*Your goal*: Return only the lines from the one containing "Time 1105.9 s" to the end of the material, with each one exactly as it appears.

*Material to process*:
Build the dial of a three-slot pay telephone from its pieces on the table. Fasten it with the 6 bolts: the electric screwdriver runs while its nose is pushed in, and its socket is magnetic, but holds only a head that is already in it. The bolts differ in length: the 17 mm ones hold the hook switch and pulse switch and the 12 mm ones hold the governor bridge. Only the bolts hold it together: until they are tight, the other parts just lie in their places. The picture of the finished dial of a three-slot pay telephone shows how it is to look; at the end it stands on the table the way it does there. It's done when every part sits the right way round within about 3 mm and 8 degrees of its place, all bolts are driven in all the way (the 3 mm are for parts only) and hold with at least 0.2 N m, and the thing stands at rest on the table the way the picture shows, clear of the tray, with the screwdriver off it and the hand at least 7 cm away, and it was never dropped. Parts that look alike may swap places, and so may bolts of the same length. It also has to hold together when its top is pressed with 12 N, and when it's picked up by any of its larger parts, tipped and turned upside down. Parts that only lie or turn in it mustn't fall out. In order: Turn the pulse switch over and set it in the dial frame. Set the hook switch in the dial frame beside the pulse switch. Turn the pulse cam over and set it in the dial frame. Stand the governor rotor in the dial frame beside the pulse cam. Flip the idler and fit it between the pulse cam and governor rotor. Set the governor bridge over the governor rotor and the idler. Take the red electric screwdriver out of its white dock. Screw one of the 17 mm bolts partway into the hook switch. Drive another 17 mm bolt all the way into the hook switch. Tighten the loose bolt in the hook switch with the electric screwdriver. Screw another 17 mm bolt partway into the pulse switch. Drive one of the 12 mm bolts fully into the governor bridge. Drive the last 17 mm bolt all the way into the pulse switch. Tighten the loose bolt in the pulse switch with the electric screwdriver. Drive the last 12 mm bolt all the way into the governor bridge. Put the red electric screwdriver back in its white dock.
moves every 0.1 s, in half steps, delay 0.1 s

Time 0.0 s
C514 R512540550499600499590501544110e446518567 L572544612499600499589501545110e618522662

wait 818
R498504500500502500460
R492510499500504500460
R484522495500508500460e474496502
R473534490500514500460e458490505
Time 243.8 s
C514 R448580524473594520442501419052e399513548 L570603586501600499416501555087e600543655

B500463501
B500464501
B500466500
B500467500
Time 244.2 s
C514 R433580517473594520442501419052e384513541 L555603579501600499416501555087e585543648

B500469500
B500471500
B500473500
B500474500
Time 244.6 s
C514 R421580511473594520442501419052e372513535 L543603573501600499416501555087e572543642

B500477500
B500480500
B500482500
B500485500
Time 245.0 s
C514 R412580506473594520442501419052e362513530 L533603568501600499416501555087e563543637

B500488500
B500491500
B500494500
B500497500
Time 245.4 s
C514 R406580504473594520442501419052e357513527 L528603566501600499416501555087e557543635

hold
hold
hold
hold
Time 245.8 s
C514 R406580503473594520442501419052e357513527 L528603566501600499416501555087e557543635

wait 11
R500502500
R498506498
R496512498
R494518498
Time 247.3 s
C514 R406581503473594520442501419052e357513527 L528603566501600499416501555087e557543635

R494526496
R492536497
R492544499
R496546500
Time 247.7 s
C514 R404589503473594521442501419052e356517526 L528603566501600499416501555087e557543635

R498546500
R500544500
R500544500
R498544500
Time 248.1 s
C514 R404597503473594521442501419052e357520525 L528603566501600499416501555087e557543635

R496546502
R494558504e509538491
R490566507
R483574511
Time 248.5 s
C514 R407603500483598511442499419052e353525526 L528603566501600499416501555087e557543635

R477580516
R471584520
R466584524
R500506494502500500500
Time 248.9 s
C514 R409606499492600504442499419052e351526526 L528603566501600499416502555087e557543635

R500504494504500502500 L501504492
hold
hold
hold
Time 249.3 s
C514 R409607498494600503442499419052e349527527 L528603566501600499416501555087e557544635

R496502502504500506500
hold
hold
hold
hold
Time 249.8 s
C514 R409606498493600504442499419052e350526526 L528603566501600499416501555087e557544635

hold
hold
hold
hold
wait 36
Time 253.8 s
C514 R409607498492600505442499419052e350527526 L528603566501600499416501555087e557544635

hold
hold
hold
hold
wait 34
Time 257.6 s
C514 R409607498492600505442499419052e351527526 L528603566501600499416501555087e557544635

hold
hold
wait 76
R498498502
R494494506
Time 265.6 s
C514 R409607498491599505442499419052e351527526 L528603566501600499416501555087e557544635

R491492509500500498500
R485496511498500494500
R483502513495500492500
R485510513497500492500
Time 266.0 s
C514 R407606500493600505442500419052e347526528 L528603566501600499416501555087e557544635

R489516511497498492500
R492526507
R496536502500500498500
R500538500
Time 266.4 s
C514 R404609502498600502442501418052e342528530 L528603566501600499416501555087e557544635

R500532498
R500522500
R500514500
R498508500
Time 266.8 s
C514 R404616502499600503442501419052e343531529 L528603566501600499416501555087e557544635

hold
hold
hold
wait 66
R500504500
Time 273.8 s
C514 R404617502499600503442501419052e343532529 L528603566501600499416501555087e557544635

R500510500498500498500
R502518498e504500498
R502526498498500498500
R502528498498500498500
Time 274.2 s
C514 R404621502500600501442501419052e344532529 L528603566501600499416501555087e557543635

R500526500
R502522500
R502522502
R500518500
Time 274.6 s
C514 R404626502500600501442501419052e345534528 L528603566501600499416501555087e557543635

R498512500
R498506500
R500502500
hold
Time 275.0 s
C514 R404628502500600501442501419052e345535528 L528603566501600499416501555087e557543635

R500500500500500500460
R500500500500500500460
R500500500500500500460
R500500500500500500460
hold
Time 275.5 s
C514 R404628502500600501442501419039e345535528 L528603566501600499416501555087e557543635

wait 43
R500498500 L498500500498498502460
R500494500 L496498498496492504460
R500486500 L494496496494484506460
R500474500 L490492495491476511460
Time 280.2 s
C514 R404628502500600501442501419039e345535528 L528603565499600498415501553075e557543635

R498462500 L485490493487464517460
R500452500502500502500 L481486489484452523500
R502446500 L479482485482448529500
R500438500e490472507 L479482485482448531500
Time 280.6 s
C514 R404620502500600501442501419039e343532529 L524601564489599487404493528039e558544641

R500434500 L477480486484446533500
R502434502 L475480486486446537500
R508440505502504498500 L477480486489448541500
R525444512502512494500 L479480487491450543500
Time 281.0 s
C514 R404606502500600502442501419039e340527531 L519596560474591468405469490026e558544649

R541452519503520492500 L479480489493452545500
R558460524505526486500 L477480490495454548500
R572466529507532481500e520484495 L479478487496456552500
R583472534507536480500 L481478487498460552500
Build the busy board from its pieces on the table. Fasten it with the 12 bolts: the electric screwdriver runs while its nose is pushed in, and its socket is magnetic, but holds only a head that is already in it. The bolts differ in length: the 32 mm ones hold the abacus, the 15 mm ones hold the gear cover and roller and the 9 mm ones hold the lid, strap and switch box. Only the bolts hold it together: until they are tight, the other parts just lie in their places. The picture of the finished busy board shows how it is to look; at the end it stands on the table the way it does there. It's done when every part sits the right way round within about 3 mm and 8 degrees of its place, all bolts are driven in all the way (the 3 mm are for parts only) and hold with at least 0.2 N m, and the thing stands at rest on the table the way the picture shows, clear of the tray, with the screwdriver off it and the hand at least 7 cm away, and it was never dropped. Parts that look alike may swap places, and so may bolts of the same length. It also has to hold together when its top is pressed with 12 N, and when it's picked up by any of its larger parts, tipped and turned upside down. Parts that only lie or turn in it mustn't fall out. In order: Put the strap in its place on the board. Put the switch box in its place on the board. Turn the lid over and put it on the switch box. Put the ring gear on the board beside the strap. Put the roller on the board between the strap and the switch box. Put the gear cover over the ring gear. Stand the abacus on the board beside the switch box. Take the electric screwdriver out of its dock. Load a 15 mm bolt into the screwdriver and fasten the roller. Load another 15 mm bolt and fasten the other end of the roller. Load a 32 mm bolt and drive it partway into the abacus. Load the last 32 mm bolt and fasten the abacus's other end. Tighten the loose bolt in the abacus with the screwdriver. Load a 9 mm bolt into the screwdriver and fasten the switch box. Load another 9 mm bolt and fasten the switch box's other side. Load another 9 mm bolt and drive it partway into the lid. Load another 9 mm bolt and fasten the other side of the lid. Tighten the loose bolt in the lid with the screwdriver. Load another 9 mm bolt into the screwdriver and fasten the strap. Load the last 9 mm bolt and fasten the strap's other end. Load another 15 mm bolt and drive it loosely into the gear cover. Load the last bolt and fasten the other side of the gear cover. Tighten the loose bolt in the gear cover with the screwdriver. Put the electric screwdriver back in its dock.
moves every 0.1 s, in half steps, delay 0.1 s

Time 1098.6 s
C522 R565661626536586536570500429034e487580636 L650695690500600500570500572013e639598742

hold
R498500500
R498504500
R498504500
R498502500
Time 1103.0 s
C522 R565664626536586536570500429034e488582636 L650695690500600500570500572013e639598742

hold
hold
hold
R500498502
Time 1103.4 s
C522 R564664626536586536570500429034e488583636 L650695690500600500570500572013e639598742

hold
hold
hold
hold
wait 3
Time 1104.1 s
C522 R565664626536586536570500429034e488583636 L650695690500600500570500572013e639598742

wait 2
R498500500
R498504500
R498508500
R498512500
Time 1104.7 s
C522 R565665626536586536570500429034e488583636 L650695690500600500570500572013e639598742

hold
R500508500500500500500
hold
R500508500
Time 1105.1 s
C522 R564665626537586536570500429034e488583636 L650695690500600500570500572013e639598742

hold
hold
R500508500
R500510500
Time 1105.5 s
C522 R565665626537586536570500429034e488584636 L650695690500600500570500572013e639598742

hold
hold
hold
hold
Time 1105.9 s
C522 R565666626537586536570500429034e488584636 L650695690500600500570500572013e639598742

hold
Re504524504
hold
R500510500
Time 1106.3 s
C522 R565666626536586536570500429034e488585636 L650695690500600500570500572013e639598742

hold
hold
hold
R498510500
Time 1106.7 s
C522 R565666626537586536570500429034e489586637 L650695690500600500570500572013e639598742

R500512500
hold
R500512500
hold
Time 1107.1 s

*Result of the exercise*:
Time 1105.9 s
C522 R565666626537586536570500429034e488584636 L650695690500600500570500572013e639598742

hold
Re504524504
hold
R500510500
Time 1106.3 s
C522 R565666626536586536570500429034e488585636 L650695690500600500570500572013e639598742

hold
hold
hold
R498510500
Time 1106.7 s
C522 R565666626537586536570500429034e489586637 L650695690500600500570500572013e639598742

R500512500
hold
R500512500
hold
Time 1107.1 s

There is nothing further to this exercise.